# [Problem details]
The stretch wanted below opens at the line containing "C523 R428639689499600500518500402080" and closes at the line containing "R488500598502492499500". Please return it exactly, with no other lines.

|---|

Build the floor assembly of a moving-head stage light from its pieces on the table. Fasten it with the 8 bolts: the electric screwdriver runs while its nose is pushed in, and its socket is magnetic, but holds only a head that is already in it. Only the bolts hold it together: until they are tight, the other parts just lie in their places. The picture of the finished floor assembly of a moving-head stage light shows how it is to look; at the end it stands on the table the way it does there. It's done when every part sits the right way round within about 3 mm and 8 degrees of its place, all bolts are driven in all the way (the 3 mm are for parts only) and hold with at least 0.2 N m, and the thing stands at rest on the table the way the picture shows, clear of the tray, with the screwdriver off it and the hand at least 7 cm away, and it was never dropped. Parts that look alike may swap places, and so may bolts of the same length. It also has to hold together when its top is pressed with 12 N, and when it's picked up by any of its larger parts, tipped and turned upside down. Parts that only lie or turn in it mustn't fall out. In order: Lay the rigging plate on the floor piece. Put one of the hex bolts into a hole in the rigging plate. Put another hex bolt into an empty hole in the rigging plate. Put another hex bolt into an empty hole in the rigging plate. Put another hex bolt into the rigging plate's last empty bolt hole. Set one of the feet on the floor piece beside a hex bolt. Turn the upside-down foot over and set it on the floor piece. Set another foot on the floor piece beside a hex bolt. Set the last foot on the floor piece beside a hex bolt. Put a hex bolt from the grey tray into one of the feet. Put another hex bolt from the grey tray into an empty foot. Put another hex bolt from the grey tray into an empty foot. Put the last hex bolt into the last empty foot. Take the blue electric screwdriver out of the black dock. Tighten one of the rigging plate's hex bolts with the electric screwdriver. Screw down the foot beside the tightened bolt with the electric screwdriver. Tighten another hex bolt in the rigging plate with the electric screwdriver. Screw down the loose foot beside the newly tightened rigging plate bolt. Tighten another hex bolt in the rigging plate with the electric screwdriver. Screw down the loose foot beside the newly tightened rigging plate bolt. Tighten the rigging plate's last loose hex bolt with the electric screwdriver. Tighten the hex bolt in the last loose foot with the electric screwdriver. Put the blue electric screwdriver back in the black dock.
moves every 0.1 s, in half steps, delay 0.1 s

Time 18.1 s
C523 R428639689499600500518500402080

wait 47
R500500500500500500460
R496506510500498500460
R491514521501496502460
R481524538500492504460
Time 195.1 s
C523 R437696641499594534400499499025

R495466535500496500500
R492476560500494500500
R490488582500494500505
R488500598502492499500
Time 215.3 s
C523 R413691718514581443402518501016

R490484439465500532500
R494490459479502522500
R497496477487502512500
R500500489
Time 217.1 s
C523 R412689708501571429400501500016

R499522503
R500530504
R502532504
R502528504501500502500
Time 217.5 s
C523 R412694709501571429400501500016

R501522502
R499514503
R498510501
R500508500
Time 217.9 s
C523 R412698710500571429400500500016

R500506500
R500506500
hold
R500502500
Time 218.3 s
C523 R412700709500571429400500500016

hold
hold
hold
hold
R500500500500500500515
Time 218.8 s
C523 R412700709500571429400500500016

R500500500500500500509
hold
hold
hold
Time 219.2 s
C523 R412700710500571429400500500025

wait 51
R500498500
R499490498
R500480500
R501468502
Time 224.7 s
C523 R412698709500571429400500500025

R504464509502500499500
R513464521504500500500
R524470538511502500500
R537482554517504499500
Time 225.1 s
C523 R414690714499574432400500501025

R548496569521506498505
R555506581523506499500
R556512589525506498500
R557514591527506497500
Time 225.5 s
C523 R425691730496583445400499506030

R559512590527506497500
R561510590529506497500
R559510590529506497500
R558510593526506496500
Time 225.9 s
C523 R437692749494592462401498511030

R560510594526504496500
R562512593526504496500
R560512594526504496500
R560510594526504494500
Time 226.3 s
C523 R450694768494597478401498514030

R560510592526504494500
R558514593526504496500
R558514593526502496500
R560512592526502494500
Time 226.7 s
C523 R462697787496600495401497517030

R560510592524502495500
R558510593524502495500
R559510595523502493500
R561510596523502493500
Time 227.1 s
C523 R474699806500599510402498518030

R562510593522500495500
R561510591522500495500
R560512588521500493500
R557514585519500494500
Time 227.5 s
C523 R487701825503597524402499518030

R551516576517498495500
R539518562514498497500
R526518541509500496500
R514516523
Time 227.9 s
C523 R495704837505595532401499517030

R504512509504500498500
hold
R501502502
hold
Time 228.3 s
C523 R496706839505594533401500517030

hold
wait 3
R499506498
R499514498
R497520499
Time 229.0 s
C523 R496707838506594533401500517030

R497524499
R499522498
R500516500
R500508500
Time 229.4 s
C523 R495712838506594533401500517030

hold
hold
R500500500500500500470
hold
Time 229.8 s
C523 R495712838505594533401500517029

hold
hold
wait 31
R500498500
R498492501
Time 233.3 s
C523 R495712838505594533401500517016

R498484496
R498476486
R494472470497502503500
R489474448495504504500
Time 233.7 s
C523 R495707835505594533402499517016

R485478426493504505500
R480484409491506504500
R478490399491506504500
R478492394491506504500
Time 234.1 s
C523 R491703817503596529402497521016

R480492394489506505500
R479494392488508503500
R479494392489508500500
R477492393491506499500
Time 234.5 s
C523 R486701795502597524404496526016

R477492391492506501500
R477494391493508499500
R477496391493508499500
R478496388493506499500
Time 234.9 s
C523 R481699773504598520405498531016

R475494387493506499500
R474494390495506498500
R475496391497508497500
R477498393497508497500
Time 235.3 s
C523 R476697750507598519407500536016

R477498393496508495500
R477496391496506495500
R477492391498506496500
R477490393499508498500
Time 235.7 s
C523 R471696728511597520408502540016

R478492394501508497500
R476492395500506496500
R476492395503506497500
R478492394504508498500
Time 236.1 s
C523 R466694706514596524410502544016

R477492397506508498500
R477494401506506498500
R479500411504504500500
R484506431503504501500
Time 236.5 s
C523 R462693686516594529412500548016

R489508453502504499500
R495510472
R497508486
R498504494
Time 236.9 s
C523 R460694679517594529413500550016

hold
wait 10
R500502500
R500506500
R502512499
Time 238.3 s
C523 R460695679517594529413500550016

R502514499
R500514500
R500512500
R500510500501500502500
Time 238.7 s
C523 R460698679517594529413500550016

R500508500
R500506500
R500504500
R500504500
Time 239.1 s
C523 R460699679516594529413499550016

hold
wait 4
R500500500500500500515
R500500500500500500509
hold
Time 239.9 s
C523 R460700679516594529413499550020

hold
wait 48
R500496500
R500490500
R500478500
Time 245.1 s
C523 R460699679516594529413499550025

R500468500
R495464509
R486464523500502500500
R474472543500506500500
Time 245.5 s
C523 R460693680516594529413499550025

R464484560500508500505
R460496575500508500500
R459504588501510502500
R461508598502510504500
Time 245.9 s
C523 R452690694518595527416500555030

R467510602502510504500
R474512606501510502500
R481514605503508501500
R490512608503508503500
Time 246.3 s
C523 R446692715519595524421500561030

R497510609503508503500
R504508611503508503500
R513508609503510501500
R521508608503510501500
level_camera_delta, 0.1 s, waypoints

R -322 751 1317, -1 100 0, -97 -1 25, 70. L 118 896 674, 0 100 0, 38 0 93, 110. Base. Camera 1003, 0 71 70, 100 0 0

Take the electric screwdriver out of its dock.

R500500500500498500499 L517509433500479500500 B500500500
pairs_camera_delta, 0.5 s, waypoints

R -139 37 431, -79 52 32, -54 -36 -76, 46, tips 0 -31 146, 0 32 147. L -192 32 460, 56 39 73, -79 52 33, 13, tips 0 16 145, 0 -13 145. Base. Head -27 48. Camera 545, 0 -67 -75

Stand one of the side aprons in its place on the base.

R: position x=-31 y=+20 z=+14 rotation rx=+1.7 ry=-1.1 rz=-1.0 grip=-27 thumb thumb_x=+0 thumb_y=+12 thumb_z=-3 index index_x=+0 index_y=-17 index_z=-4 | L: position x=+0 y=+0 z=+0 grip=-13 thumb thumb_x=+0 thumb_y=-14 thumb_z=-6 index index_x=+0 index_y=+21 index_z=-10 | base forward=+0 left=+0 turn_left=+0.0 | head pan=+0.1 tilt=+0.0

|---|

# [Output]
C523 R428639689499600500518500402080

wait 47
R500500500500500500460
R496506510500498500460
R491514521501496502460
R481524538500492504460
Time 195.1 s
C523 R437696641499594534400499499025

R495466535500496500500
R492476560500494500500
R490488582500494500505
R488500598502492499500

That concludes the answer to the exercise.